Es obvio que el dragón de la leyenda de Teodosio de Goñi tiene reminiscencias aparentemente arcaicas. El propio J.M. Satrustegi recuerda que muchas basílicas dedicadas a San Miguel están relacionadas con leyendas de monstruos abatidos por determinados personajes gracias al auxilio del santo protector, tal y como ocurre en los santuarios italianos del Monte Gargano y Monte Tancia. Esta figura se correspondía a la imagen de San Miguel proyectada por la iglesia primitiva como vencedor de Satanás y abanderado en la lucha contra el paganismo (Satrústegui, 1971: 289-290). J. Caro Baroja y M.T. Navarro Salazar han demostrado la elaboración tardía de la leyenda de Teodosio de Goñi, situando su cronología a finales de la Edad Media y estableciendo paralelismos con las leyendas de Judas Iscariote, San Albano, San Gregorio, San Julián o San Pedro ad Vincula (Caro Baroja, 1969: 293-345; Navarro Salazar, 1995: 162-173).

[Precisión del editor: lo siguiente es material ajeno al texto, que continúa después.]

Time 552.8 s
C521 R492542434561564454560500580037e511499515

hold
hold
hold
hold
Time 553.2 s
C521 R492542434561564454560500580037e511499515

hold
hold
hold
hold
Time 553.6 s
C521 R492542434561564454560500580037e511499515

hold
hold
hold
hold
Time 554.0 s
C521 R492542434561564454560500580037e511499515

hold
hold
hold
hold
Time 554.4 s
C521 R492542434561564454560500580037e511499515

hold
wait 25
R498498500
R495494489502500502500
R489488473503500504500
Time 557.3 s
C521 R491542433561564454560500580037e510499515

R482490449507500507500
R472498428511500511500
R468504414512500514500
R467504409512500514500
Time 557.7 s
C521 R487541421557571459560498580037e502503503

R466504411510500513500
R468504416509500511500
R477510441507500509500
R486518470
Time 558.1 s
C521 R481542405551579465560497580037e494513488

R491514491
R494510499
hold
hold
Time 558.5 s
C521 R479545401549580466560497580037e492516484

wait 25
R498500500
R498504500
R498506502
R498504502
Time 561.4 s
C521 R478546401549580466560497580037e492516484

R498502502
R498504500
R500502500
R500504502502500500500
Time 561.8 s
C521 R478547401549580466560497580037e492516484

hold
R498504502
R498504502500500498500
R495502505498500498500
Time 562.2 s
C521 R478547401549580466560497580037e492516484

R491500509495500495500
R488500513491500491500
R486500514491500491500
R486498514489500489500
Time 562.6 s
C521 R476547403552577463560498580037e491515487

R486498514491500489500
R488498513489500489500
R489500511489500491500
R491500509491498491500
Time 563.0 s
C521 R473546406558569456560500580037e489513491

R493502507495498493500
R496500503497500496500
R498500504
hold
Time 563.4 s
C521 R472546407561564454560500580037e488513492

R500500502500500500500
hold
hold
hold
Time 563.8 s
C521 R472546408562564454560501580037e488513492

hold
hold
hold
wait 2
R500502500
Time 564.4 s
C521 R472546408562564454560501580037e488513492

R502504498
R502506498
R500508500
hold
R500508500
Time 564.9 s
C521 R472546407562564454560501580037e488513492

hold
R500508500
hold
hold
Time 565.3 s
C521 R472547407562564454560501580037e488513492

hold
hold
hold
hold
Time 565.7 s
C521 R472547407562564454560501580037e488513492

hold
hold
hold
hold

Asimismo, debemos cuestionarnos los elementos precristianos del dragón de la leyenda de Aralar. J. Caro Baroja apunta que la singularidad legendaria de este monstruo radica en que vivía de modo permanente y habitual en una cueva de la sierra de Aralar, aunque el resto de sus elementos legendarios son comunes a otros dragones o demonios medievales (Caro Baroja, 1969: 337-341). El dragón (herensuge) es una figura común dentro de la mitología vasca (Barandiaran, 1996: 90-93; Dueso, 1987: 82-87), aunque no se puede precisar fehacientemente su origen cronológico. Todo parece indicar que el dragón de Aralar nace de la leyenda medieval, con paralelismos en las hagiografías de otros muchos santos. El pueblo se encargaría de transformar la leyenda mitologizando alguno de sus elementos, según vemos en otros relatos del país. Por otra parte, la teoría anteriormente expuesta de la existencia del Ara coeli no se correspondería con un culto a herensuge, y sí en cambio con la advocación del Arcángel radicado en lo alto de las montañas, mediador entre Dios y los hombres.